Portanto, sob o argumento de que ambos estariam sofrendo constrangimento ilegal, a defesa pede a superação dos obstáculos da Súmula 691 do STF para determinar, liminarmente, a suspensão do curso da ação penal até o julgamento definitivo do habeas. A dita súmula veda a concessão de liminar em HC, quando igual pedido tiver sido negado, também em HC, por relator de tribunal superior.
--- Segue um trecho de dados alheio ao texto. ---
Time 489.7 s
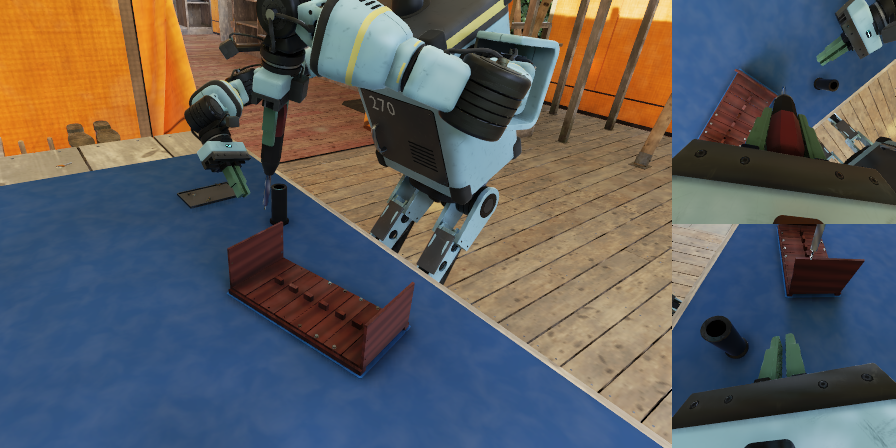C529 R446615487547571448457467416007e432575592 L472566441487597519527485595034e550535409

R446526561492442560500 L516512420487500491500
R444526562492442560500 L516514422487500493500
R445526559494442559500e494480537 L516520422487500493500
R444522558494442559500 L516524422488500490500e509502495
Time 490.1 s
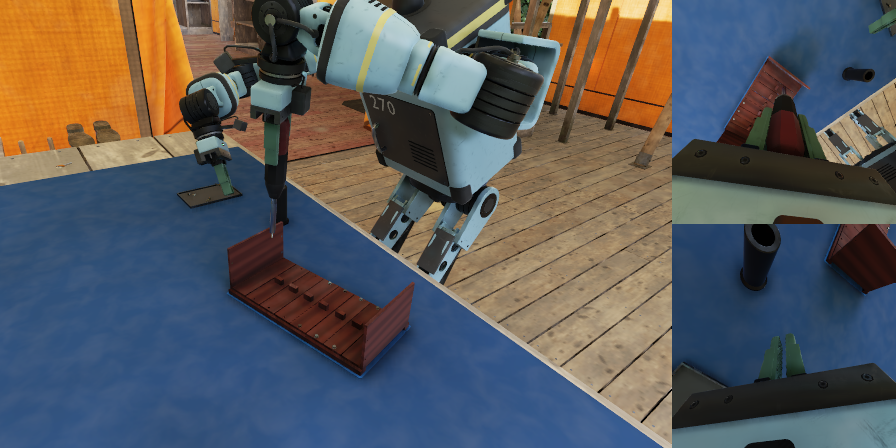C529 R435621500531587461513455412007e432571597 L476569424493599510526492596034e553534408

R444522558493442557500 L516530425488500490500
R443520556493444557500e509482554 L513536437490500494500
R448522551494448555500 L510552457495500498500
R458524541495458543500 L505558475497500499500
No mérito, a defesa pede o trancamento definitivo da ação.
No HC, a defesa se insurge contra decisão do relator de HC impetrado em favor da ex-prefeita e do engenheiro no Superior Tribunal de Justiça (STJ), de negar o pedido liminar, depois que pedidos semelhantes foram rejeitados pelo juízo de Fernandópolis e pelo Tribunal de Justiça do Estado de São Paulo (TJ-SP).
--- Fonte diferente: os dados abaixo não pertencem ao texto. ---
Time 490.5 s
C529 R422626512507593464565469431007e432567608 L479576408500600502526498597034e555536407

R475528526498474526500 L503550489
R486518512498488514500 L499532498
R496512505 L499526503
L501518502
Ao sustentar a atipicidade do delito de que a prefeita é acusada, a defesa se apoia em doutrina e jurisprudência. Ela cita o professor de Direito Administrativo Marçal Justen Filho, segundo o qual “não se aperfeiçoa o crime do artigo 89 (da Lei 8.666/93) sem dano aos cofres públicos”.
Cita, também, no mesmo sentido, jurisprudência do STJ que, no julgamento do HC 52942/PR, relatado pelo ministro Nilson Naves na Sexta Turma daquela corte, decidiu que, “não havendo prejuízo para o erário – bem jurídico primeiro e mais importante tutelado pelo artigo 89 da Lei das Licitações –, não há falar em tipicidade”.

O caso
Em março de 2008, a então prefeita de Fernandópolis determinou a abertura de processo administrativo para realização de concurso público para preenchimento de cargos vagos na administração municipal.
Recebeu do então presidente da FADE, Romário Euchario Gouveia Neto, proposta de realizar a seleção sem ônus para a prefeitura. A FADE cobraria dos candidatos taxas de inscrição de valor variável entre R$ 15,00 (para vagas a serem preenchidas por candidatos com ensino fundamental incompleto) até R$ 50,00 (nível superior).
Junto com a proposta, a FADE apresentou atestados de idoneidade e especialidade na confecção e aplicação de provas de concurso público. Diante disso, a prefeita consultou sua assessoria jurídica, que considerou legal a operação, e em seguida fechou contrato com a FADE.
O Ministério Público paulista, entretanto, considerou que a operação não se enquadraria no disposto no inciso XIII do artigo 24 da Lei de Licitações (dispensa, para contratação direta tão somente de entidades destinadas à pesquisa, ao ensino e ao desenvolvimento institucional, desde que detenham inquestionável reputação ético-profissional, e não tenham fins lucrativos). Segundo o MP paulista, em momento nenhum tal dispositivo legal faz menção à realização de concurso público.
Assim, de acordo com o MP paulista, a então prefeita dispensou ilicitamente a licitação para escolha da empresa incumbida da realização do concurso e, por seu turno, o presidente da FADE auferiu indevida vantagem econômica, tendo arrecadado um total de R$ 133.450,00 dos candidatos inscritos.
A defesa contra-argumenta, entretanto, que do estatuto da FADE consta que ela pode realizar pesquisa, vestibular, concursos públicos e processo seletivo para instituições públicas ou privadas, por si ou em conjunto com entidades congêneres (artigo 2º, letra “m”, do estatuto).